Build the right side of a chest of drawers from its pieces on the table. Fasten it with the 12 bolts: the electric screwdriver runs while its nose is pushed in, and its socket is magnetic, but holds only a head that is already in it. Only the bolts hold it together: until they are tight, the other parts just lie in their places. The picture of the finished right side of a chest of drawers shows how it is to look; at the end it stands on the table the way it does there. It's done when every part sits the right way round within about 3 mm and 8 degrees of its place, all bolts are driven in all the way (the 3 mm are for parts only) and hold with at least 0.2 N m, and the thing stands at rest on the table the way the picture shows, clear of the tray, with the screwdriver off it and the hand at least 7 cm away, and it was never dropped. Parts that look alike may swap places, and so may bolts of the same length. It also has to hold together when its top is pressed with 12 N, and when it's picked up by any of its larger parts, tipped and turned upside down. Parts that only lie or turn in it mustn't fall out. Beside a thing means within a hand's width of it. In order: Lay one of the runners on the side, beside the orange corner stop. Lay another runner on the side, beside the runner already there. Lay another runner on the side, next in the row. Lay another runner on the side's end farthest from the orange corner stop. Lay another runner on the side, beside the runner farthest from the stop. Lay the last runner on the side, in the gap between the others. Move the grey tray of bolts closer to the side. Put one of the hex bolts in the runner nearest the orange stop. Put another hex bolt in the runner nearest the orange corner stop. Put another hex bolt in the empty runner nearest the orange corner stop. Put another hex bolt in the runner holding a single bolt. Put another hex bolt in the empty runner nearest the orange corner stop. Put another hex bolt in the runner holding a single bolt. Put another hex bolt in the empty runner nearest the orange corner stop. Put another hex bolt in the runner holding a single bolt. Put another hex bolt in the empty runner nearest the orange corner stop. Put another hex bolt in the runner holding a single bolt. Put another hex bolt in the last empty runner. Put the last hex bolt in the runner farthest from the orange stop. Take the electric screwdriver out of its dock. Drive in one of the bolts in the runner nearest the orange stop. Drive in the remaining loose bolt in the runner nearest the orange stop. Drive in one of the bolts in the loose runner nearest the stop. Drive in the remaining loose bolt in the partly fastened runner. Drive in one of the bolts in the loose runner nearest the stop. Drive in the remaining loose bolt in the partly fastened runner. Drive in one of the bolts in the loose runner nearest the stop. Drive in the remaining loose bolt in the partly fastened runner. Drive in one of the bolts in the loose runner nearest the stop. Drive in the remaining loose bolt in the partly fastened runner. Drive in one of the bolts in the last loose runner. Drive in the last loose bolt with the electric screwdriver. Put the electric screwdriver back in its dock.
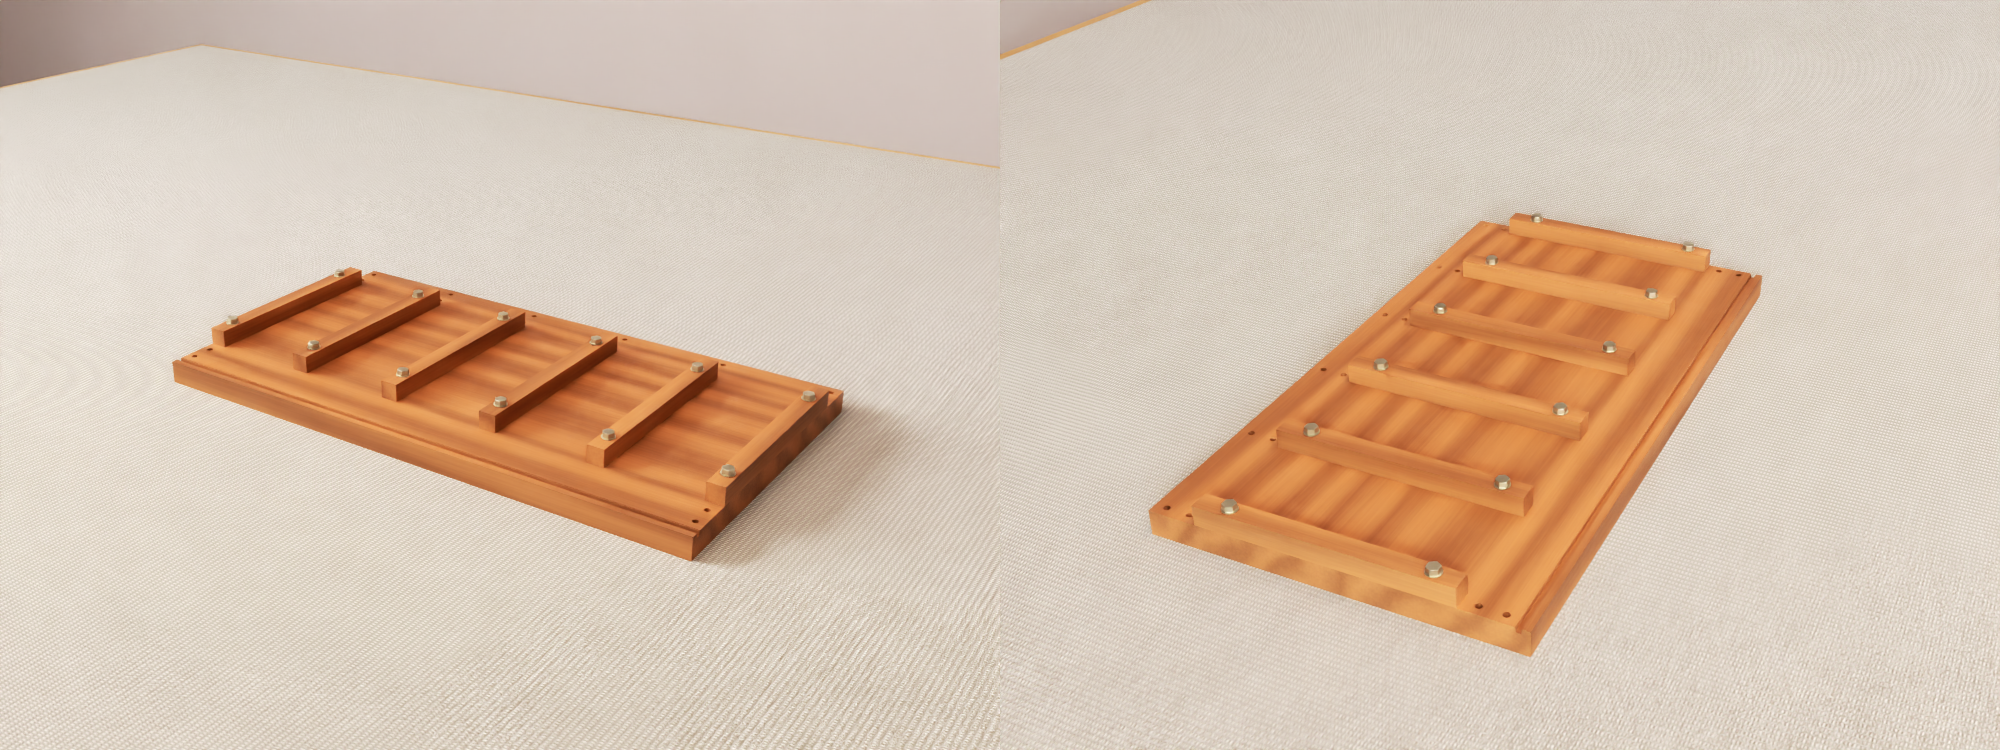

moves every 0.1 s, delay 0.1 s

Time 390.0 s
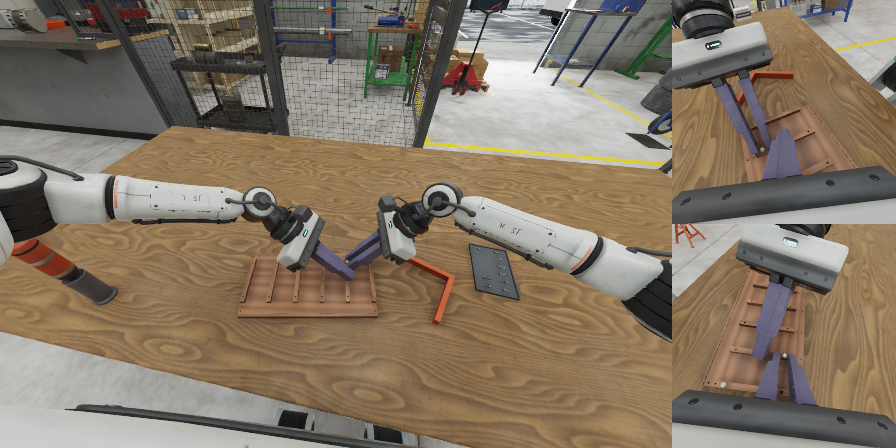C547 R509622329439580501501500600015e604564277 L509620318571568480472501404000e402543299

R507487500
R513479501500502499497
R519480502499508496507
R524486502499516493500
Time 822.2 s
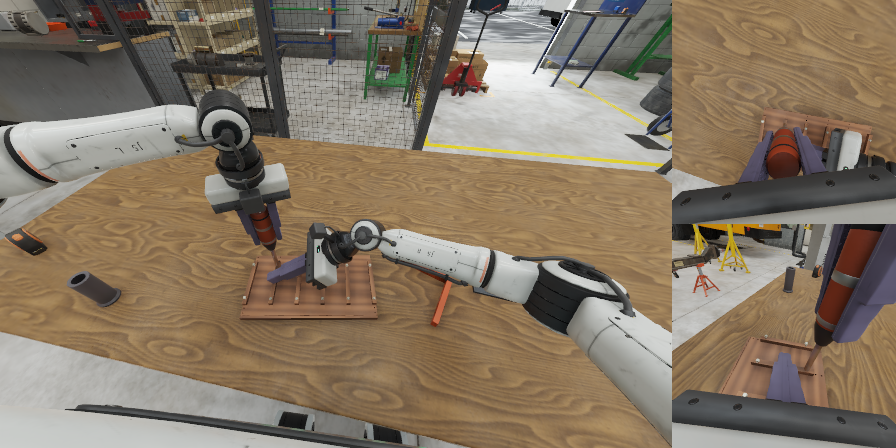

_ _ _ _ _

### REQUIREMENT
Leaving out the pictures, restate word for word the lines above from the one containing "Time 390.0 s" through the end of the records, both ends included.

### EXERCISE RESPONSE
Time 390.0 s
C547 R509622329439580501501500600015e604564277 L509620318571568480472501404000e402543299

R507487500
R513479501500502499497
R519480502499508496507
R524486502499516493500
Time 822.2 s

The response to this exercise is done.